Relieve slow drive bottlenecks by doing selective VMware Storage vMotion of a running VM's drive(s)

Posted by Paul Braren on Jan 3 2014 in
  • ESXi
  • Storage
  • Windows
  • Virtualization
  • So, you got yourself a shiny new Windows Server 2012 R2 Essentials VM. You run  ATTO Disk Benchmark 2.47, only to discover some of the VM's drives are on datastores that aren't quite up to speed. Worry not! Just use Storage vMotion, and the Advanced option, to take care of it. No downtime required, for most situations.

    This video is in contrast to my recently published Resolve old VM’s 2TB drive size limitation with Windows Server 2012 R2 Essentials “Move the folder” video. This time around, instead of moving data from one drive to another at the OS level inside the VM, we'll do it from outside the VM using the vCenter. I'm using vSphere Web Client to tell ESXi 5.5 that we want to move all of a VM's drive's data from one VMFS datastore's sluggish drive to a faster one.

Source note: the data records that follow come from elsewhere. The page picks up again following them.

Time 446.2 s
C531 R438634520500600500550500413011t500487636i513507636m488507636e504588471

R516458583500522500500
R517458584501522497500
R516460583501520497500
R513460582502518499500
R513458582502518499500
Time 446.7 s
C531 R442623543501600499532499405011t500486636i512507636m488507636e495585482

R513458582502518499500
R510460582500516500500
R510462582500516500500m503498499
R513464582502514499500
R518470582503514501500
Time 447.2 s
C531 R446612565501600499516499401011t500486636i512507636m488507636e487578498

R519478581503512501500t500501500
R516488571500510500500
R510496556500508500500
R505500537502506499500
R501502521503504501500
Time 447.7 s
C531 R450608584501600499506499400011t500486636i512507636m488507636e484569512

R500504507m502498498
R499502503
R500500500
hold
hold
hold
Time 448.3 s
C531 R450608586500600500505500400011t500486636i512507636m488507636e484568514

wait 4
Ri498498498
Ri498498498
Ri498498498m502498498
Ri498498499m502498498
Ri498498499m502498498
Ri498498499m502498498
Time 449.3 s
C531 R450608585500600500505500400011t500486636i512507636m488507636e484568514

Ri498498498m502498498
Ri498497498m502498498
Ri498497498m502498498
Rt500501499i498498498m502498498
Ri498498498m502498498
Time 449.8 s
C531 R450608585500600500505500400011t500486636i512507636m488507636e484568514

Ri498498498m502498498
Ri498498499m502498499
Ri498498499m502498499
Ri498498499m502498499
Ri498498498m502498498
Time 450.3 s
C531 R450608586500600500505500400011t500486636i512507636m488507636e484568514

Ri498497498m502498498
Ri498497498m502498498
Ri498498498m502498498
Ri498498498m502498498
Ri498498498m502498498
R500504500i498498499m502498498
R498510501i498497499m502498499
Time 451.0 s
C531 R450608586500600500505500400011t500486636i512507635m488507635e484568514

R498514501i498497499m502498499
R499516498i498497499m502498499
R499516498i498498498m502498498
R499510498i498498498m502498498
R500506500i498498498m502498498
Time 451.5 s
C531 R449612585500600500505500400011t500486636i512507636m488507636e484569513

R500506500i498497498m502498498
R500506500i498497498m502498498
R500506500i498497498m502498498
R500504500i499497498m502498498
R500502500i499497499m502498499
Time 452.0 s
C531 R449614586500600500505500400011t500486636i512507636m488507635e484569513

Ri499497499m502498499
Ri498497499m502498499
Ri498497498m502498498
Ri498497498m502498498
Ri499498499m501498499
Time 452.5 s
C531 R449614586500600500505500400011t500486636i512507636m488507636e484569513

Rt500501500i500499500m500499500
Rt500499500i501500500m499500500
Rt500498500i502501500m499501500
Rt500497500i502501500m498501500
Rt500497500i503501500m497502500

    You'll see in the video below that I had a USB 3.0 PCI card passed through to this virtual machine, which prevented Storage vMotion. This is one of the drawbacks to VT-d. But you'll see it's easily resolved by removing the PCI device from the VM, followed by a quick reboot of the VM. I was then able to do the selective Storage vMotion. It may take hours if it's terabytes of data to move, but at least your VM can be busy doing other things, simultaneously.

    The video below is a bit rough, with an actual look at exactly this kind of drive data rearranging that I performed on my actual home lab's vZilla. Not an artificial demonstration, but a real look at me doing home lab adjustments. Enjoy!